AS MULHERES FATAIS DOS FILMES NOIRS

A mulher fatal que leva os homens para a sua destruição moral e algumas vezes à morte não é uma invenção ou exclusividade do filme noir, mas a personagem alcançou sua maturidade artística neste subgênero do drama criminal.

As raízes da mulher fatal do filme noir baseiam-se nas vamps do filme silencioso, Theda Bara e outras, assim como nas personagens de Marlene Dietrich nos melodramas de Josef von Sternberg dos anos trinta.

Mary Astor e Humphrey Bogart em Relíquia Macabra

Joan Bennett e Edward G. Robinson em Um Retrato de Mulher

Fred MacMurray e Barbara Stanwyck em Pacto de Sangue

A mulher fatal noir fez aparições marcantes no início, interpretadas por Mary Astor como Brigid O’Shaughnessy em Relíquia Macabra / The Maltese Falcon / 1941 (Dir: John Huston), por Joan Bennett como Alice Reed em Um Retrato de Mulher / Woman in the Window / 1944 de Fritz Lang e Barbara Stanwyck como Phyllis Dietrichson em Pacto de Sangue / Double Indemnity / 1944 de Billy Wilder.
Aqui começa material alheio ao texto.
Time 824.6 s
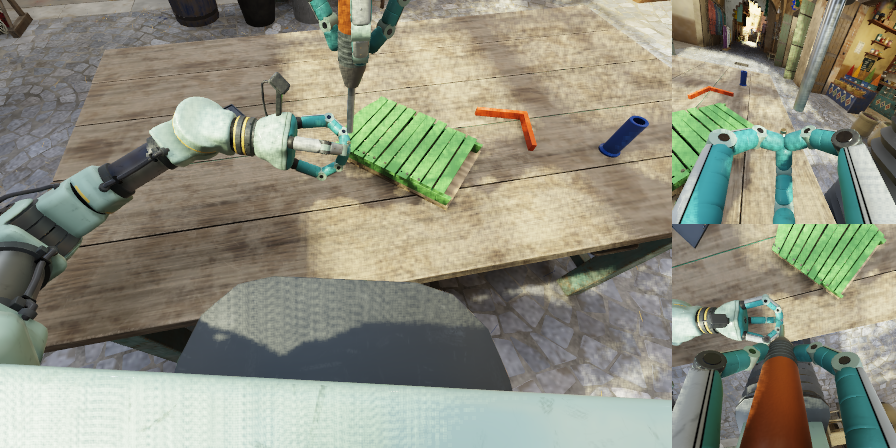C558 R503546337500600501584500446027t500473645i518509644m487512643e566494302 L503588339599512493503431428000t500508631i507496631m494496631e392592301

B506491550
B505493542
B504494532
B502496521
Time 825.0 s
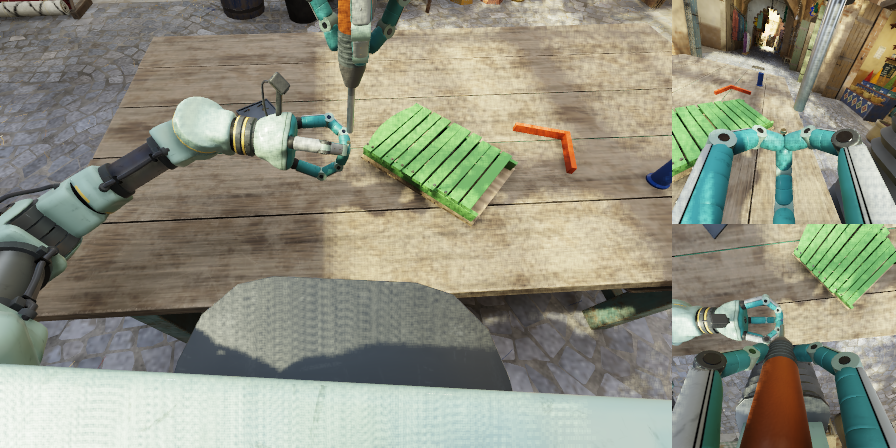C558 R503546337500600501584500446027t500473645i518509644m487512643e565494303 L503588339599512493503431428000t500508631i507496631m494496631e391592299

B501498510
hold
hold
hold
Estes papéis estabeleceram os padrões para todas as mulheres fatais vilãs que se seguiram e Bennet e Stanwyck interpretariam variações desses primeiros papéis em filmes posteriores: Bennett como Kitty March em Almas Perversas / Scarlet Street / 1945 (Dir: Fritz Lang) e Stanwyck como Martha Ivers em O Tempo Não Apaga / The Strange Love of Martha Ivers / 1946 (Dir: Lewis Milestone). Igualmente importante foi a performance de Lana Turner como Cora Smith em O Destino Bate à Porta / The Postman Always Rings Twice / 1946 (Dir: Tay Garnett) que, tal como Pacto de Sangue, foi baseado em um romance de James M. Cain.

John Garfield e Lana Turner em O Destino Bate à Porta

Outras mulheres fatais foram Ava Gardner como Kitty Collins em Assassinos / The Killers / 1946 (Dir: Robert Sidmak); Jane Greer como Kathie Moffett em Fuga ao Passado / Out of the Past / 1947 (Dir: Jacques Tourneur); Rita Hayworth como Elsa Bannister em A Dama de Shanghai / The Lady from Shanghai / 1948 (Dir: Orson Welles); Gloria Grahame como Vicki Buckley em Desejo Humano / Human Desire / 1954 (Dir: Fritz Lang); Marie Windsor como Sherry Peatty em O Grande Golpe /   The Killing / 1956 (Dir: Stanley Kubrick) etc.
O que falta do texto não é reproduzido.